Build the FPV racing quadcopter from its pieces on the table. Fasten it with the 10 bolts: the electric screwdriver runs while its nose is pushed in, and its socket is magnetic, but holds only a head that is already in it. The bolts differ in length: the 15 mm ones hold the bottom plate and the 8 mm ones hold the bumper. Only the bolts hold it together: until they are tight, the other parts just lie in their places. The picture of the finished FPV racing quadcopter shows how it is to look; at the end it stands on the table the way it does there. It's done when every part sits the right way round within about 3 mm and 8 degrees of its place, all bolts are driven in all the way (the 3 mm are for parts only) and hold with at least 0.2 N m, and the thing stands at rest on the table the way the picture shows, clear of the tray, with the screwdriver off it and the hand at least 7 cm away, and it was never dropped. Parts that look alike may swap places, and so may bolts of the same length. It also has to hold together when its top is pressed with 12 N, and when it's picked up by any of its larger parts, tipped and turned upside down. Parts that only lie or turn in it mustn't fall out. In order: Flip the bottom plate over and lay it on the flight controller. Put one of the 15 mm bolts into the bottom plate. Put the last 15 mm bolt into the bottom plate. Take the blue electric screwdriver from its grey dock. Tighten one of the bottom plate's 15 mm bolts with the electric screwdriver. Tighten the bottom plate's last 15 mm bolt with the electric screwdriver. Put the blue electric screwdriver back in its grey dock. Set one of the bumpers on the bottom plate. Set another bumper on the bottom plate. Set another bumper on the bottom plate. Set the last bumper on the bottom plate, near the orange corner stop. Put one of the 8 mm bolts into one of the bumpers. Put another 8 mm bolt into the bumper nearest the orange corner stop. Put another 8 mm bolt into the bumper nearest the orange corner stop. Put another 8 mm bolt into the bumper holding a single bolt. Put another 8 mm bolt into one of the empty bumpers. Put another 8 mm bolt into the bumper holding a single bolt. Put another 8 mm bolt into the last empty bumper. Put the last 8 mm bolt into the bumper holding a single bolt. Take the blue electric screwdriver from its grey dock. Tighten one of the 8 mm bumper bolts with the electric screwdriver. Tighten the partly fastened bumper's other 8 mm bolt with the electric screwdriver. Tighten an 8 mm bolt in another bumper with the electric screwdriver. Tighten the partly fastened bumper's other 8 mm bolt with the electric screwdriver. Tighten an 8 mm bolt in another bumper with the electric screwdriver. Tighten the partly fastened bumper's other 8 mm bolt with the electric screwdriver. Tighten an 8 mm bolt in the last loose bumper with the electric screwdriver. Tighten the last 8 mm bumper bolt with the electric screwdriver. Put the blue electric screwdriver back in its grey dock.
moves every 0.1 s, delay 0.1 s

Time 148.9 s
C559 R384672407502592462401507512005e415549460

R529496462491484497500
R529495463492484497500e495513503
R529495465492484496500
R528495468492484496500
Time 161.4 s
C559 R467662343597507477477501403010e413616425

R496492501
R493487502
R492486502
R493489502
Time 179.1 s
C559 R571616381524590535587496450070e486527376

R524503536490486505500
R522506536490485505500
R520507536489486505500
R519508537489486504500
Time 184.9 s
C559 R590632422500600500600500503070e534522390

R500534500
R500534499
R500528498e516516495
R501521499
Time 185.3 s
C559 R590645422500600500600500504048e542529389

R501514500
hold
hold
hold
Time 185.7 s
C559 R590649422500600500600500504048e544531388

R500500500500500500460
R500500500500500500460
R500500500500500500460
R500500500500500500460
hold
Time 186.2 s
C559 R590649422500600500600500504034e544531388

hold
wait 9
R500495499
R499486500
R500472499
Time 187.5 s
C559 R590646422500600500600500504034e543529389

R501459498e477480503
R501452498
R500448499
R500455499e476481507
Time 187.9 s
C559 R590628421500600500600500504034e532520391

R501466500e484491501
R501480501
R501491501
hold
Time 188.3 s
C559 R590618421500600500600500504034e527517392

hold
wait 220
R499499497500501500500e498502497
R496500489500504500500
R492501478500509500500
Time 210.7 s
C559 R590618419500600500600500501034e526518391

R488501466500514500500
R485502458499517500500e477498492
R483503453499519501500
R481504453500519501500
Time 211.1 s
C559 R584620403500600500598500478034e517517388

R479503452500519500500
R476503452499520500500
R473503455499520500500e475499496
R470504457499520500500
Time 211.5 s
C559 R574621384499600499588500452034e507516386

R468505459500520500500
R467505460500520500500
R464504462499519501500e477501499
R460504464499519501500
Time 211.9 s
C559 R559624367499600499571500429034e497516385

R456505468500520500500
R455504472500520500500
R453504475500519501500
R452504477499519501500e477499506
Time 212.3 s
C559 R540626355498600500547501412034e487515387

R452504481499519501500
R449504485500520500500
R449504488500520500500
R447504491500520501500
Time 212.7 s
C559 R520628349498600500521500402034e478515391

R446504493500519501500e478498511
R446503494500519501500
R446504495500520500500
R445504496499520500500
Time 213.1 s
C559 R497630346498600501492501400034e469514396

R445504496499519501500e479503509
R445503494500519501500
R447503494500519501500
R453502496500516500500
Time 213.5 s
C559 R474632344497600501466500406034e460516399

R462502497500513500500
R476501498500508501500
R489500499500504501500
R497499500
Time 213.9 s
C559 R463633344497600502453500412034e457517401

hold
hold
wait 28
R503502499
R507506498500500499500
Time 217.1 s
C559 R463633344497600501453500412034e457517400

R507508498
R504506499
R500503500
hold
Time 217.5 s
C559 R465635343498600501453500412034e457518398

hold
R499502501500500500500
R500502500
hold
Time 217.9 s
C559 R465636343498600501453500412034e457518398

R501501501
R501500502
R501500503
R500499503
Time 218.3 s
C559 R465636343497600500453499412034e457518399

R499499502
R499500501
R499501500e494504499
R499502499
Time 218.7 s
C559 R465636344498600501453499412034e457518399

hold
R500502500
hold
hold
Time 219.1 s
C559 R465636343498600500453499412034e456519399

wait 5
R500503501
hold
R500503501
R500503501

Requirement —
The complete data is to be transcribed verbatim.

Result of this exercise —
Build the FPV racing quadcopter from its pieces on the table. Fasten it with the 10 bolts: the electric screwdriver runs while its nose is pushed in, and its socket is magnetic, but holds only a head that is already in it. The bolts differ in length: the 15 mm ones hold the bottom plate and the 8 mm ones hold the bumper. Only the bolts hold it together: until they are tight, the other parts just lie in their places. The picture of the finished FPV racing quadcopter shows how it is to look; at the end it stands on the table the way it does there. It's done when every part sits the right way round within about 3 mm and 8 degrees of its place, all bolts are driven in all the way (the 3 mm are for parts only) and hold with at least 0.2 N m, and the thing stands at rest on the table the way the picture shows, clear of the tray, with the screwdriver off it and the hand at least 7 cm away, and it was never dropped. Parts that look alike may swap places, and so may bolts of the same length. It also has to hold together when its top is pressed with 12 N, and when it's picked up by any of its larger parts, tipped and turned upside down. Parts that only lie or turn in it mustn't fall out. In order: Flip the bottom plate over and lay it on the flight controller. Put one of the 15 mm bolts into the bottom plate. Put the last 15 mm bolt into the bottom plate. Take the blue electric screwdriver from its grey dock. Tighten one of the bottom plate's 15 mm bolts with the electric screwdriver. Tighten the bottom plate's last 15 mm bolt with the electric screwdriver. Put the blue electric screwdriver back in its grey dock. Set one of the bumpers on the bottom plate. Set another bumper on the bottom plate. Set another bumper on the bottom plate. Set the last bumper on the bottom plate, near the orange corner stop. Put one of the 8 mm bolts into one of the bumpers. Put another 8 mm bolt into the bumper nearest the orange corner stop. Put another 8 mm bolt into the bumper nearest the orange corner stop. Put another 8 mm bolt into the bumper holding a single bolt. Put another 8 mm bolt into one of the empty bumpers. Put another 8 mm bolt into the bumper holding a single bolt. Put another 8 mm bolt into the last empty bumper. Put the last 8 mm bolt into the bumper holding a single bolt. Take the blue electric screwdriver from its grey dock. Tighten one of the 8 mm bumper bolts with the electric screwdriver. Tighten the partly fastened bumper's other 8 mm bolt with the electric screwdriver. Tighten an 8 mm bolt in another bumper with the electric screwdriver. Tighten the partly fastened bumper's other 8 mm bolt with the electric screwdriver. Tighten an 8 mm bolt in another bumper with the electric screwdriver. Tighten the partly fastened bumper's other 8 mm bolt with the electric screwdriver. Tighten an 8 mm bolt in the last loose bumper with the electric screwdriver. Tighten the last 8 mm bumper bolt with the electric screwdriver. Put the blue electric screwdriver back in its grey dock.
moves every 0.1 s, delay 0.1 s

Time 148.9 s
C559 R384672407502592462401507512005e415549460

R529496462491484497500
R529495463492484497500e495513503
R529495465492484496500
R528495468492484496500
Time 161.4 s
C559 R467662343597507477477501403010e413616425

R496492501
R493487502
R492486502
R493489502
Time 179.1 s
C559 R571616381524590535587496450070e486527376

R524503536490486505500
R522506536490485505500
R520507536489486505500
R519508537489486504500
Time 184.9 s
C559 R590632422500600500600500503070e534522390

R500534500
R500534499
R500528498e516516495
R501521499
Time 185.3 s
C559 R590645422500600500600500504048e542529389

R501514500
hold
hold
hold
Time 185.7 s
C559 R590649422500600500600500504048e544531388

R500500500500500500460
R500500500500500500460
R500500500500500500460
R500500500500500500460
hold
Time 186.2 s
C559 R590649422500600500600500504034e544531388

hold
wait 9
R500495499
R499486500
R500472499
Time 187.5 s
C559 R590646422500600500600500504034e543529389

R501459498e477480503
R501452498
R500448499
R500455499e476481507
Time 187.9 s
C559 R590628421500600500600500504034e532520391

R501466500e484491501
R501480501
R501491501
hold
Time 188.3 s
C559 R590618421500600500600500504034e527517392

hold
wait 220
R499499497500501500500e498502497
R496500489500504500500
R492501478500509500500
Time 210.7 s
C559 R590618419500600500600500501034e526518391

R488501466500514500500
R485502458499517500500e477498492
R483503453499519501500
R481504453500519501500
Time 211.1 s
C559 R584620403500600500598500478034e517517388

R479503452500519500500
R476503452499520500500
R473503455499520500500e475499496
R470504457499520500500
Time 211.5 s
C559 R574621384499600499588500452034e507516386

R468505459500520500500
R467505460500520500500
R464504462499519501500e477501499
R460504464499519501500
Time 211.9 s
C559 R559624367499600499571500429034e497516385

R456505468500520500500
R455504472500520500500
R453504475500519501500
R452504477499519501500e477499506
Time 212.3 s
C559 R540626355498600500547501412034e487515387

R452504481499519501500
R449504485500520500500
R449504488500520500500
R447504491500520501500
Time 212.7 s
C559 R520628349498600500521500402034e478515391

R446504493500519501500e478498511
R446503494500519501500
R446504495500520500500
R445504496499520500500
Time 213.1 s
C559 R497630346498600501492501400034e469514396

R445504496499519501500e479503509
R445503494500519501500
R447503494500519501500
R453502496500516500500
Time 213.5 s
C559 R474632344497600501466500406034e460516399

R462502497500513500500
R476501498500508501500
R489500499500504501500
R497499500
Time 213.9 s
C559 R463633344497600502453500412034e457517401

hold
hold
wait 28
R503502499
R507506498500500499500
Time 217.1 s
C559 R463633344497600501453500412034e457517400

R507508498
R504506499
R500503500
hold
Time 217.5 s
C559 R465635343498600501453500412034e457518398

hold
R499502501500500500500
R500502500
hold
Time 217.9 s
C559 R465636343498600501453500412034e457518398

R501501501
R501500502
R501500503
R500499503
Time 218.3 s
C559 R465636343497600500453499412034e457518399

R499499502
R499500501
R499501500e494504499
R499502499
Time 218.7 s
C559 R465636344498600501453499412034e457518399

hold
R500502500
hold
hold
Time 219.1 s
C559 R465636343498600500453499412034e456519399

wait 5
R500503501
hold
R500503501
R500503501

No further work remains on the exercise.